O alinhamento dos Estados islâmicos configura-se de modo claramente cultural.
Um suposto insulto é tomado como um insulto a todos os islâmicos. Também os Estados
ortodoxos, sempre que se encontraram em conflito com Estados de outras civilizações
119
apelaram principalmente à Rússia, maior Estado ortodoxo e centro da civilização ortodoxa. O
Ocidente, por sua vez, apresenta discordâncias dentro de si mesmo, em parte por possuir dois
centros, os Estados Unidos e a União Européia, mas, ao mesmo tempo, exibe certa consciência
de sua unidade civilizacional.
A incongruência entre as fronteiras políticas e as fronteiras culturais, assim,
torna-se o elemento deflagrador dos conflitos. Estados pertencentes a diferentes civilizações
que mantêm relações conflituosas, muito provavelmente, verão surgir conflitos ao longo de
suas fronteiras, principalmente se houver incongruência entre elas.

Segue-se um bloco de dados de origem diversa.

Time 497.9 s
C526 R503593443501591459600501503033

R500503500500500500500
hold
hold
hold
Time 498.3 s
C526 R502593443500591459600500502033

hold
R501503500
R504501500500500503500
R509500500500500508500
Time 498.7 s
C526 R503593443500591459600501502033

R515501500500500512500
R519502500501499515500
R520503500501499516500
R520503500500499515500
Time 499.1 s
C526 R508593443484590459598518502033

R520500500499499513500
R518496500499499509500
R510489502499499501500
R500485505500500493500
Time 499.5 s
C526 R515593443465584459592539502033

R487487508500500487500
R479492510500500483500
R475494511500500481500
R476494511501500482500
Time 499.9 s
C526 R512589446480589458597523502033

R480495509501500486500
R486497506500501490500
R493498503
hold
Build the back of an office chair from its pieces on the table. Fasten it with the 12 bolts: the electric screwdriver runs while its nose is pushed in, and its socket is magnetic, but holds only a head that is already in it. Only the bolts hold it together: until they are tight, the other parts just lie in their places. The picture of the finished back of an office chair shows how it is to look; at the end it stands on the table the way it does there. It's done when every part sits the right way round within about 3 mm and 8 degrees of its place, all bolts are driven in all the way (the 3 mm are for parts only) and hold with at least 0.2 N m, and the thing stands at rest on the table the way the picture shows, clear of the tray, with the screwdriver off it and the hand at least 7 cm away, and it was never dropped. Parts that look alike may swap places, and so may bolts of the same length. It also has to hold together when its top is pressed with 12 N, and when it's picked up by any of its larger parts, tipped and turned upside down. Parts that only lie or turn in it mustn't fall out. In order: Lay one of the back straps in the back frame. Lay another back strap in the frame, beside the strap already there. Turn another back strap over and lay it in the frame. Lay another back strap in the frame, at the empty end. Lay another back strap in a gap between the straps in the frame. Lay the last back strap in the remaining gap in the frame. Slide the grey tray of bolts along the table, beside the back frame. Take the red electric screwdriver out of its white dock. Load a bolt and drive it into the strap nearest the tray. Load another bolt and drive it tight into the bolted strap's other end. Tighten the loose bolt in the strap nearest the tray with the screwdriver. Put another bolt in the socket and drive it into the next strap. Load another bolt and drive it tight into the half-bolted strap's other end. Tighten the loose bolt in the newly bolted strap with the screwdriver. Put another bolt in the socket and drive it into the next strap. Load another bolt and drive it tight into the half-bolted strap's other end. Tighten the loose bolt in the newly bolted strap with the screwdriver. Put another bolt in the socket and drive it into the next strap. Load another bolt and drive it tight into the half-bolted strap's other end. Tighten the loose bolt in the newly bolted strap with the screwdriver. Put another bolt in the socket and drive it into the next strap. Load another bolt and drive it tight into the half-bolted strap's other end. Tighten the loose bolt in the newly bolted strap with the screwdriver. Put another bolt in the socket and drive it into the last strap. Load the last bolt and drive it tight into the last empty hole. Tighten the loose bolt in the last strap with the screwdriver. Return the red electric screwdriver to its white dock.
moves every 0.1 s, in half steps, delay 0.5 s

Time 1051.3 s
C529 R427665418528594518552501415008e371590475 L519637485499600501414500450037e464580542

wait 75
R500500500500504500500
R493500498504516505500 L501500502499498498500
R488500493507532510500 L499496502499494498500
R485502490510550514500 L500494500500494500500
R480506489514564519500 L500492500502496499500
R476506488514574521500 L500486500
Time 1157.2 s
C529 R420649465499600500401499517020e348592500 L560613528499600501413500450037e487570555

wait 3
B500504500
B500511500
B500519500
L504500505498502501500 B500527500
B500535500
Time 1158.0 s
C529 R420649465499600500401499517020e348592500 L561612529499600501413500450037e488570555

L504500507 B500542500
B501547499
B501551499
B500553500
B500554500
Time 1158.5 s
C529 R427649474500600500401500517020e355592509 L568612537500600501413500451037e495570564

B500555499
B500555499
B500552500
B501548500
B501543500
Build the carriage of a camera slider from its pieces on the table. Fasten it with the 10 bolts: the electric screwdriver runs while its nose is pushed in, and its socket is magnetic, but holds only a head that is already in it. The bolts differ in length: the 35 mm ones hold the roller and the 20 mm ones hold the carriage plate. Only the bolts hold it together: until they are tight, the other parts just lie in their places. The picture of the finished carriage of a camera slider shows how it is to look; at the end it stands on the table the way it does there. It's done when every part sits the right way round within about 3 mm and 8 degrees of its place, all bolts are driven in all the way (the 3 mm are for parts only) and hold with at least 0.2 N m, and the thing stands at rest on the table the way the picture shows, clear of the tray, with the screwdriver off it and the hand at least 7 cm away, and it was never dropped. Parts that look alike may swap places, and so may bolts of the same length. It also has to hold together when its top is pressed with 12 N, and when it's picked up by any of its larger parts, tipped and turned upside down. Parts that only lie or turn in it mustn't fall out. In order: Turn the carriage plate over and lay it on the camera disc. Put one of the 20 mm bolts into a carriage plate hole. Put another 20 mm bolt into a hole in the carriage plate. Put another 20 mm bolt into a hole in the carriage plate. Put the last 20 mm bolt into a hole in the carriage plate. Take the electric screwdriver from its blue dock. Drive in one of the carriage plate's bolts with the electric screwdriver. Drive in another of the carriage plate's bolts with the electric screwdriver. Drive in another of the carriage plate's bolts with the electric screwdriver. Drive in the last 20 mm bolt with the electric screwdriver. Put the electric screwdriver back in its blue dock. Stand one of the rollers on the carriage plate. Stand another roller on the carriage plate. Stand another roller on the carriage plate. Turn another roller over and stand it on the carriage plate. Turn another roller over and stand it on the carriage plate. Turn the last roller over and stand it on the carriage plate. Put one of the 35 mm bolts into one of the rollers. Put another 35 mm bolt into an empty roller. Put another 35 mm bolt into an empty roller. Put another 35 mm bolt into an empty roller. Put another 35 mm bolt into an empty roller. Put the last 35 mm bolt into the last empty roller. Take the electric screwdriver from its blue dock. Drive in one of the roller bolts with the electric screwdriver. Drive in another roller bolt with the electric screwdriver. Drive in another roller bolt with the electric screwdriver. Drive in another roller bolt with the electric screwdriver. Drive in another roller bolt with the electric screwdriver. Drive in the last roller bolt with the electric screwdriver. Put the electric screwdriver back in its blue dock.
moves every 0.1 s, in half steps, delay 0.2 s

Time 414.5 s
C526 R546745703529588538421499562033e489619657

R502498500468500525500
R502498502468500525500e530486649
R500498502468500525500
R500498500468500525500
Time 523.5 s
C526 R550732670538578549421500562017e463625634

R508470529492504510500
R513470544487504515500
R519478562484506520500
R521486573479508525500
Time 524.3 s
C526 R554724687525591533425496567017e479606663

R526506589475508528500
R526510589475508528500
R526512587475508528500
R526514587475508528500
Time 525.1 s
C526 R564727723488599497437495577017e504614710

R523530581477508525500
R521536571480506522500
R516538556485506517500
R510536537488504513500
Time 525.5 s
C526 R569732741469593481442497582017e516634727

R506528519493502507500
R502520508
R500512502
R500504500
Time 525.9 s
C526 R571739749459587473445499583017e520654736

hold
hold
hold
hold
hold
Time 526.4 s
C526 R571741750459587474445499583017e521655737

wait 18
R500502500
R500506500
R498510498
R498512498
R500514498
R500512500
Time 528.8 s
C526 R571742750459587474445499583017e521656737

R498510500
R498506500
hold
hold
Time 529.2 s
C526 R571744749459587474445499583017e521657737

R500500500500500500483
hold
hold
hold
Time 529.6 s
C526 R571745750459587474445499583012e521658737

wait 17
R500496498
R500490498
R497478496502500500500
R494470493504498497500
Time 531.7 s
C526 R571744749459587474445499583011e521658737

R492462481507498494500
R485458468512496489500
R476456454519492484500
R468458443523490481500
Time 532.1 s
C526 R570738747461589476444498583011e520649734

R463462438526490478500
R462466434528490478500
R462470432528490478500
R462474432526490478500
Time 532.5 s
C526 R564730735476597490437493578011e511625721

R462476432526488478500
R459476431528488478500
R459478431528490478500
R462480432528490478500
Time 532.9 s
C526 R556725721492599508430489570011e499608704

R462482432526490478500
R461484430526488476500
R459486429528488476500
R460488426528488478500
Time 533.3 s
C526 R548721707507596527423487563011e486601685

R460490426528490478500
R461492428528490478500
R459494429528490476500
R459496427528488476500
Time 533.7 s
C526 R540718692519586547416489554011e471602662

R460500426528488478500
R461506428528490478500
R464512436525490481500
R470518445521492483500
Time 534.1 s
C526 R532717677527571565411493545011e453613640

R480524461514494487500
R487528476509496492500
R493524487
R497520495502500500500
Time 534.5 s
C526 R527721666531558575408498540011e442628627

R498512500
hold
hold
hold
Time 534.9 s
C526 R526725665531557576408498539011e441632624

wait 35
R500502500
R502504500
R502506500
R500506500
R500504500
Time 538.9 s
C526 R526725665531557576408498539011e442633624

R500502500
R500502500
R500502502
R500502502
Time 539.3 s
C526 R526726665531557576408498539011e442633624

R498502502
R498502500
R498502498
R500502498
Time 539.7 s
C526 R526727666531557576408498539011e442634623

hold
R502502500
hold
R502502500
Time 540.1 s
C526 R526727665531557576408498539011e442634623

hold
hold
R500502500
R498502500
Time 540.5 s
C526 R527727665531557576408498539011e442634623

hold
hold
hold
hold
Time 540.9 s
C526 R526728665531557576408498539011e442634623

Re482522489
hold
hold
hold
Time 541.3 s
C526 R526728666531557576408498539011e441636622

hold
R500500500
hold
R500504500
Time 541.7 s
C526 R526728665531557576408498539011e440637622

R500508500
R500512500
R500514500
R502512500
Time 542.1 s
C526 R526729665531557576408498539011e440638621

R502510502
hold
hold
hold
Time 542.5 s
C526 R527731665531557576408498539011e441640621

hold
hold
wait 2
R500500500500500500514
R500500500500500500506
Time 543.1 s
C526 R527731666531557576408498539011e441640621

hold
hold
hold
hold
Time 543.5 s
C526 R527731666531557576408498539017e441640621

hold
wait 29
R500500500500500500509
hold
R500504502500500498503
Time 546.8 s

Ao tornar-se o componente essencial da ordem mundial do pós-Guerra Fria, a
cultura fortalece as identidades civilizacionais e evidencia sua própria territorialização. Então,
quando as fronteiras culturais não coincidem com as fronteiras políticas, as identidades podem
tornar-se o princípio desencadeante dos conflitos culturais e territoriais. Uma vez que a cultura
somente se realiza territorialmente, os conflitos culturais refletir-se-ão no território.
É dessa forma que a cultura faz com que os Estados propendam a redefinir-se
com base nela. Em outras palavras, os Estados tendem a alterar suas fronteiras e a reorganizar
sua estrutura territorial interna segundo linhas culturais. Os conflitos ucranianos, apesar de
extremamente agressivos e a despeito de uma ameaça de secessão, não foram suficientemente
fortes para alterar a estrutura territorial ucraniana, ao contrário do que aconteceu na
Iugoslávia, que se fragmentou, na Bósnia, que se viu forçada a transformar-se em uma
federação, e no Sudão, que teve de conceder autonomia à sua porção meridional, étnica e
culturalmente diferente do norte do Estado sudanês.
Assim, a cultura, desenvolvendo-se em turnos de ruptura conceitual, de
conceito estritamente material, passou a designar as questões do espírito. Da realidade rural,
120
passou à vida urbana, para dela nunca mais dissociar-se. Agora assiste-se a nova mudança. De
componente secundário da antiga ordem mundial, passou a ser componente essencial. A
cultura tornou-se a parte elementar do sistema que compõe a ordem mundial do pós-Guerra
Fria. O território, estreitamente ligado à cultura, assume também nova importância. Destarte,
para empreender análise apropriada da ordem mundial do pós-Guerra Fria, é salutar examiná-
la sob a óptica cultural que, necessariamente, eleva consigo o território.